Combinatorial Software Testing
a black-box testing method that seeks to identify and test all unique combinations of software inputs.
UML (Unified Modeling Language)
a general-purpose, developmental, modeling language in the field of software engineering, that is intended to provide a standard way to visualize the design of a system.
Social engineering
a no-tech or low-tech method that uses the human mind to bypass security controls
Security Audits
a test against a published standard
zero-knowledge test
also called black-box test, is "blind"; the penetration tester begins with no external or trusted information and begins the attack with public information only.
White-box software testing
gives the tester access to program source code, data structures, variables, etc.
Black-box testing
gives the tester no internal details; the software is treated as a black box that receives inputs
Vulnerability scanning
scans a network or system for a list of predefined vulnerabilities such as system misconfiguration, outdated software, or a lack of patching
War dialing
uses a modem to dial a series of phone numbers, looking for an answering modem carrier tone. The penetration tester then attempts to access the answering system.

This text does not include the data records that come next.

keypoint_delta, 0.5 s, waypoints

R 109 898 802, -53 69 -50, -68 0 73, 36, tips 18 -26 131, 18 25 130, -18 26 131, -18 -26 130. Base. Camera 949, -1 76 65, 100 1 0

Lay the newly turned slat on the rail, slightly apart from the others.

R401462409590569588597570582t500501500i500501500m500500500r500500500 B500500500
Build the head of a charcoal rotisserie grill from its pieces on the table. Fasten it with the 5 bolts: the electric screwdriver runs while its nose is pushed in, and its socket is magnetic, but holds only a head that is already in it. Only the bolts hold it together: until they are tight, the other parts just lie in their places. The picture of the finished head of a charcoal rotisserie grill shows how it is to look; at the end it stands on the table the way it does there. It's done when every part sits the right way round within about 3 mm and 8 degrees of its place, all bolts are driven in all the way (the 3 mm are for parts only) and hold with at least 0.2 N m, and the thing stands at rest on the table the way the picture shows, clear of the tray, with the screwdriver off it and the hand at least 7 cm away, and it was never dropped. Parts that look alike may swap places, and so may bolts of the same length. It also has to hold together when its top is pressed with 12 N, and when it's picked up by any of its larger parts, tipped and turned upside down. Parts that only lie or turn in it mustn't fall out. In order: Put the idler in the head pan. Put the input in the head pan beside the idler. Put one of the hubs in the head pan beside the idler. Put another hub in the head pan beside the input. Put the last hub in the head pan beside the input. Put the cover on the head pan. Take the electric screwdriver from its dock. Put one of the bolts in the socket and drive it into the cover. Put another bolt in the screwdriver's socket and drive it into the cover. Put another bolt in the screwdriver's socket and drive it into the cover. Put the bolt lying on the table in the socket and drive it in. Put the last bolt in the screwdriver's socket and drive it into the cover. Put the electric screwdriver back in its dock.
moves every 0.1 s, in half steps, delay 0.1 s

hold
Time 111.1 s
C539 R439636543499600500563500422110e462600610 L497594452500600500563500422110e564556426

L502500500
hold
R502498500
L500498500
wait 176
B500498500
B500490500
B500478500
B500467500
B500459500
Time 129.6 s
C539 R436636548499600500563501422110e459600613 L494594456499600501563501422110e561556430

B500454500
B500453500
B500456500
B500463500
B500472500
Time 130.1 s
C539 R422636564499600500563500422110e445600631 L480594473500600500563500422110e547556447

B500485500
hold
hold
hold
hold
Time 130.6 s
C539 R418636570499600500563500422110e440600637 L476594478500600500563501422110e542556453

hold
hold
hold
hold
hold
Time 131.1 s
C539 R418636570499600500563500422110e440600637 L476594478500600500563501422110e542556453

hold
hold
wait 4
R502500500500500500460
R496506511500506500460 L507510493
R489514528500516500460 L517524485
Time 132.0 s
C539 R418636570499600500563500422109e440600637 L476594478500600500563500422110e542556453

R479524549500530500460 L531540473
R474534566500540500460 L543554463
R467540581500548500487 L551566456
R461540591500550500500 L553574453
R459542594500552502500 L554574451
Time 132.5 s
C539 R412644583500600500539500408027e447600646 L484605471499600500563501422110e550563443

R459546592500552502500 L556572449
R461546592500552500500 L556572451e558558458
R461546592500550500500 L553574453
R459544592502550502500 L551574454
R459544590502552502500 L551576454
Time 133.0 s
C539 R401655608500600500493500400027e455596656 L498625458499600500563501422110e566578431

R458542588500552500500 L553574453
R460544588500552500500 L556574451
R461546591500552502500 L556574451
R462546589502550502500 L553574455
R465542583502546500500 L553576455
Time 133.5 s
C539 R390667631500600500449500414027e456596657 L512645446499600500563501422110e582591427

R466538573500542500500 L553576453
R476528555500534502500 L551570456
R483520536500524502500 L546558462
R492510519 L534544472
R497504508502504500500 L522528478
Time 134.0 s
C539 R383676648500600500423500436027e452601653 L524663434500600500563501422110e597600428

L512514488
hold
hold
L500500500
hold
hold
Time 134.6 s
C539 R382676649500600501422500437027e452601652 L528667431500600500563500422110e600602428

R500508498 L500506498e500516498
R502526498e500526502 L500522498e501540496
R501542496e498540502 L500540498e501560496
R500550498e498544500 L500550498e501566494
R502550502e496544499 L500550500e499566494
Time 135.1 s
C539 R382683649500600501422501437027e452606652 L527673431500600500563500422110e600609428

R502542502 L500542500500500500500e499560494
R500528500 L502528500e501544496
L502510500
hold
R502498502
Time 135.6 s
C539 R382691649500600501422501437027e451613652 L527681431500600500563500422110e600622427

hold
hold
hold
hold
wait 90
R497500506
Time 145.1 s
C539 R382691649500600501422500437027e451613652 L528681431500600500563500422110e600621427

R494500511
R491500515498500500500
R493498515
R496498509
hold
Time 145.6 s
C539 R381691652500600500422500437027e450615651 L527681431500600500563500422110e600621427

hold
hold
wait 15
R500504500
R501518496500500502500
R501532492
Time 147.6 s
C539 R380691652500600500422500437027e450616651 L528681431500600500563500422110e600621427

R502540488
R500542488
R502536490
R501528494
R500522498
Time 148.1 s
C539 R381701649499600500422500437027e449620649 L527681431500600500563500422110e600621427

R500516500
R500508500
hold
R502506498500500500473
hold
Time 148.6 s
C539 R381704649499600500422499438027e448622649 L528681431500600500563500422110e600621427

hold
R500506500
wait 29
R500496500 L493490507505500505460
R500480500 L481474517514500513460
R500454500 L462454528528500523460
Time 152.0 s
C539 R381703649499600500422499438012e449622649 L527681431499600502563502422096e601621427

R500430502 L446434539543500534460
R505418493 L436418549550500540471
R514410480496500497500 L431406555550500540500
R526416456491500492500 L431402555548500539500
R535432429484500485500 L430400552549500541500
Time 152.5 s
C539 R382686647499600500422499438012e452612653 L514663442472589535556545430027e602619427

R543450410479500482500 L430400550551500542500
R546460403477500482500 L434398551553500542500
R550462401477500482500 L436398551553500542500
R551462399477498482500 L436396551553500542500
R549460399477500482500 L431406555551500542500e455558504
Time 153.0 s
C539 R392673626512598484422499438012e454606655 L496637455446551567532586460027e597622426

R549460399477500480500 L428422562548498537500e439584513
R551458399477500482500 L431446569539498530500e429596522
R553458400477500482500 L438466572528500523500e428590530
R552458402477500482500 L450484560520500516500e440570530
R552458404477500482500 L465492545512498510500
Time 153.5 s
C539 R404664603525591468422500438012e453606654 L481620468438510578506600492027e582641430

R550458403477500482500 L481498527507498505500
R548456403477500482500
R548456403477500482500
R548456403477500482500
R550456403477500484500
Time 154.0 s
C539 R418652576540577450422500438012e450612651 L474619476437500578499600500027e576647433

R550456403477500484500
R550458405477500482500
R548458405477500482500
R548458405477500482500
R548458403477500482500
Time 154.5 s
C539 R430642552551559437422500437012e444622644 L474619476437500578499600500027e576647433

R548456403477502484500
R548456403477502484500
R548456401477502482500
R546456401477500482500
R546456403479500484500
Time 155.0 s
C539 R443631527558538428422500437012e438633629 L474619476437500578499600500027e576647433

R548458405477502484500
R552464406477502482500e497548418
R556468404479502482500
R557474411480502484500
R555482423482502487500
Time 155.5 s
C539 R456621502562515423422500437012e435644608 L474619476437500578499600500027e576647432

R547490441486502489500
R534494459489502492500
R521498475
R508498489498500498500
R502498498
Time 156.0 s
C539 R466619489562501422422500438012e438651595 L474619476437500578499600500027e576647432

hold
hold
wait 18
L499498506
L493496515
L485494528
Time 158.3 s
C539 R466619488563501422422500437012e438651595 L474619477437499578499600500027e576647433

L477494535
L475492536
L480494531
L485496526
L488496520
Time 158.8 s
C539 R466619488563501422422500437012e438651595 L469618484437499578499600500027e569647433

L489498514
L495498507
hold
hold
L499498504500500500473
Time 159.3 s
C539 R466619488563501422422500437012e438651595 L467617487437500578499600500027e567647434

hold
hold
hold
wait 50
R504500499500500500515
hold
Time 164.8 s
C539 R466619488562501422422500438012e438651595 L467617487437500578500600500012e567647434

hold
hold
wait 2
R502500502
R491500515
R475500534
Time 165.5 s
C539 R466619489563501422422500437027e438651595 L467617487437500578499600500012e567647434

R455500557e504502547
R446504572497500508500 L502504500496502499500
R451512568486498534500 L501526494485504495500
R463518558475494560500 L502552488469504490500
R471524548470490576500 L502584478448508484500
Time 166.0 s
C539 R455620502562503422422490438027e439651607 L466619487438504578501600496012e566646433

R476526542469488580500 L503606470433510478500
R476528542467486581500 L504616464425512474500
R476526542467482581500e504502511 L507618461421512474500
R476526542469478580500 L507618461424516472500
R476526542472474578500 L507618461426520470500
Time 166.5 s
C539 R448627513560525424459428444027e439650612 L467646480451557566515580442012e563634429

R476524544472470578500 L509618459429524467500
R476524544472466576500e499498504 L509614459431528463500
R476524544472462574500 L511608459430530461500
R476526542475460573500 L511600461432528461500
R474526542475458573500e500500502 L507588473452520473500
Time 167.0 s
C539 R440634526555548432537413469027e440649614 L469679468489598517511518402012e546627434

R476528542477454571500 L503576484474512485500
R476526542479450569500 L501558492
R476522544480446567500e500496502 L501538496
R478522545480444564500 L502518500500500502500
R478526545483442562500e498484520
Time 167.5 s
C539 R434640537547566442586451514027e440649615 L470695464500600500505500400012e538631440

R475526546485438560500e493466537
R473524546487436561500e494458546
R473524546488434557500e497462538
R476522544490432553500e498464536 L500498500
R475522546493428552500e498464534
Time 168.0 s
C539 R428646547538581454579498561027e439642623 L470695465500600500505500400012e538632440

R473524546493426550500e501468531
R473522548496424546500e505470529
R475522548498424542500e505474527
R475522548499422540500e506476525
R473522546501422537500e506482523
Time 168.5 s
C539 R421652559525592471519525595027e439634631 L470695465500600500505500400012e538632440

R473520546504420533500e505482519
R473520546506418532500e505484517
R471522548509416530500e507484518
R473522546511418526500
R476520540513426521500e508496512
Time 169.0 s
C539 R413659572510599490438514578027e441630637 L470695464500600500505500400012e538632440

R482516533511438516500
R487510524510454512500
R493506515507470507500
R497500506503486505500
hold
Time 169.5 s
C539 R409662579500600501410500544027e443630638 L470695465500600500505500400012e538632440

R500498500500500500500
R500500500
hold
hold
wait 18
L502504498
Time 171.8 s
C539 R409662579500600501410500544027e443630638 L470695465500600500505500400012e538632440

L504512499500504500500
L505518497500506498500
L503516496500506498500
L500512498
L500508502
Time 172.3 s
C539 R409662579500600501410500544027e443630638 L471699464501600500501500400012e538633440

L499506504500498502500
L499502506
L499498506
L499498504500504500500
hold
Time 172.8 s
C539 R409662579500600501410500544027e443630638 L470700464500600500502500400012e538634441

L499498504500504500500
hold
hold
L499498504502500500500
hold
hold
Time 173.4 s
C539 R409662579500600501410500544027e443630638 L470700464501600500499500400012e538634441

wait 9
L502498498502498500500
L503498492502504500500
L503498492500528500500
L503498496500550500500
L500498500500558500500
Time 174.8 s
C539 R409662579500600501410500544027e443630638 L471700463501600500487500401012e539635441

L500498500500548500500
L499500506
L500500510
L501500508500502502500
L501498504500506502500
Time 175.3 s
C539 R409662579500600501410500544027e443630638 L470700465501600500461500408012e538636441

Penetration testers use the following methodology
• Planning • Reconnaissance • Scanning (also called enumeration) • Vulnerability assessment • Exploitation • Reporting
Fuzzing (also called fuzz testing)
• a type of black-box testing that submits random, malformed data as inputs into software programs to determine if they will crash. A program that crashes when receiving malformed or unexpected input is likely to suffer from a boundary-checking issue and may be vulnerable to a buffer overflow attack. • This is typically automated, repeatedly presenting random input strings as command line switches, environment variables, and program inputs. • Any program that crashes or hangs has failed the this.
Test Coverage Analysis
• attempts to identify the degree to which code testing applies to the entire application. • The goal is to ensure that there are no significant gaps where a lack of testing could allow for bugs or security issues to be present that otherwise should have been discovered.
Interface Testing
• primarily concerned with appropriate functionality being exposed across all the ways users can interact with the application. • the goal is to ensure that security is uniformly applied across the various interfaces. • This type of testing exercises the various attack vectors an adversary could leverage.
Static testing
• tests the code passively; the code is not running. • This includes walkthroughs, syntax checking, and code reviews. These tools review the raw source code itself looking for evidence of known insecure practices, functions, libraries, or other characteristics used in the source code. The Unix lint program performs this for C programs.
Dynamic testing
• tests the code while executing it. • security checks are performed while actually running or executing the code or application under review.